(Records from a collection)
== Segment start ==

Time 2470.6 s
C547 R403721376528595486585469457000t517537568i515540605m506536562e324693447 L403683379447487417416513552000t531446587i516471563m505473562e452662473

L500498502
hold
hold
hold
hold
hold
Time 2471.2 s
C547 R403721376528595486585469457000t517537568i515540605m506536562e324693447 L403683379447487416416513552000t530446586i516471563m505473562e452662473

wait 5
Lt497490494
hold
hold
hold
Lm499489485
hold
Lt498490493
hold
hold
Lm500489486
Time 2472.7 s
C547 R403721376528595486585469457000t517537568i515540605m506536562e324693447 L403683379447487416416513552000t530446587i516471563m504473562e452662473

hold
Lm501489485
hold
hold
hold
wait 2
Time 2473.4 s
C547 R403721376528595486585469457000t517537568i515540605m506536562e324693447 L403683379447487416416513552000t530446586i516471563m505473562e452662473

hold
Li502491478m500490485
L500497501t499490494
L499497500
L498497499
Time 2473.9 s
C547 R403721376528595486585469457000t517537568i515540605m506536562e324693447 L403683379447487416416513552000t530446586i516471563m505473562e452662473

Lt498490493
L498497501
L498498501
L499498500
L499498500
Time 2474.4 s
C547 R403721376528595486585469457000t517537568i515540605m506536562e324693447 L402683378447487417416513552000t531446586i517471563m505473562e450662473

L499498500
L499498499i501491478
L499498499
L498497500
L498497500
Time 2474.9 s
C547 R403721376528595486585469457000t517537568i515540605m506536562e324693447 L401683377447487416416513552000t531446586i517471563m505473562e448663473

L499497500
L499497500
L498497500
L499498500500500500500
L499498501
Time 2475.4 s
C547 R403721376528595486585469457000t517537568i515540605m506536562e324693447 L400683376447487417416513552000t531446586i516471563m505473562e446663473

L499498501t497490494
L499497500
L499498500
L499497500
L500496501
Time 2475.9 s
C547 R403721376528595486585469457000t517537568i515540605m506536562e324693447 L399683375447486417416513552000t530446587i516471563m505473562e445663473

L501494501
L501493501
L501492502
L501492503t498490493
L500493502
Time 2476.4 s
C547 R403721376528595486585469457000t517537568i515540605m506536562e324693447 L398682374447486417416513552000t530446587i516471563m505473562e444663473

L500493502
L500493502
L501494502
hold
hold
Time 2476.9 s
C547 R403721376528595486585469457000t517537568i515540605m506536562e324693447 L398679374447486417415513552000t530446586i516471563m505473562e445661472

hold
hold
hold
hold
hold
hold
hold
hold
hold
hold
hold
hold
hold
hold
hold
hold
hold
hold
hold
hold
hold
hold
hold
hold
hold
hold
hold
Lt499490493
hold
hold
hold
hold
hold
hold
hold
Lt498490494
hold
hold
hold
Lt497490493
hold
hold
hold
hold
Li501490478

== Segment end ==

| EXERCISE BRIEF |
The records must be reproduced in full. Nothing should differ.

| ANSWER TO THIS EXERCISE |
Time 2470.6 s
C547 R403721376528595486585469457000t517537568i515540605m506536562e324693447 L403683379447487417416513552000t531446587i516471563m505473562e452662473

L500498502
hold
hold
hold
hold
hold
Time 2471.2 s
C547 R403721376528595486585469457000t517537568i515540605m506536562e324693447 L403683379447487416416513552000t530446586i516471563m505473562e452662473

wait 5
Lt497490494
hold
hold
hold
Lm499489485
hold
Lt498490493
hold
hold
Lm500489486
Time 2472.7 s
C547 R403721376528595486585469457000t517537568i515540605m506536562e324693447 L403683379447487416416513552000t530446587i516471563m504473562e452662473

hold
Lm501489485
hold
hold
hold
wait 2
Time 2473.4 s
C547 R403721376528595486585469457000t517537568i515540605m506536562e324693447 L403683379447487416416513552000t530446586i516471563m505473562e452662473

hold
Li502491478m500490485
L500497501t499490494
L499497500
L498497499
Time 2473.9 s
C547 R403721376528595486585469457000t517537568i515540605m506536562e324693447 L403683379447487416416513552000t530446586i516471563m505473562e452662473

Lt498490493
L498497501
L498498501
L499498500
L499498500
Time 2474.4 s
C547 R403721376528595486585469457000t517537568i515540605m506536562e324693447 L402683378447487417416513552000t531446586i517471563m505473562e450662473

L499498500
L499498499i501491478
L499498499
L498497500
L498497500
Time 2474.9 s
C547 R403721376528595486585469457000t517537568i515540605m506536562e324693447 L401683377447487416416513552000t531446586i517471563m505473562e448663473

L499497500
L499497500
L498497500
L499498500500500500500
L499498501
Time 2475.4 s
C547 R403721376528595486585469457000t517537568i515540605m506536562e324693447 L400683376447487417416513552000t531446586i516471563m505473562e446663473

L499498501t497490494
L499497500
L499498500
L499497500
L500496501
Time 2475.9 s
C547 R403721376528595486585469457000t517537568i515540605m506536562e324693447 L399683375447486417416513552000t530446587i516471563m505473562e445663473

L501494501
L501493501
L501492502
L501492503t498490493
L500493502
Time 2476.4 s
C547 R403721376528595486585469457000t517537568i515540605m506536562e324693447 L398682374447486417416513552000t530446587i516471563m505473562e444663473

L500493502
L500493502
L501494502
hold
hold
Time 2476.9 s
C547 R403721376528595486585469457000t517537568i515540605m506536562e324693447 L398679374447486417415513552000t530446586i516471563m505473562e445661472

hold
hold
hold
hold
hold
hold
hold
hold
hold
hold
hold
hold
hold
hold
hold
hold
hold
hold
hold
hold
hold
hold
hold
hold
hold
hold
hold
Lt499490493
hold
hold
hold
hold
hold
hold
hold
Lt498490494
hold
hold
hold
Lt497490493
hold
hold
hold
hold
Li501490478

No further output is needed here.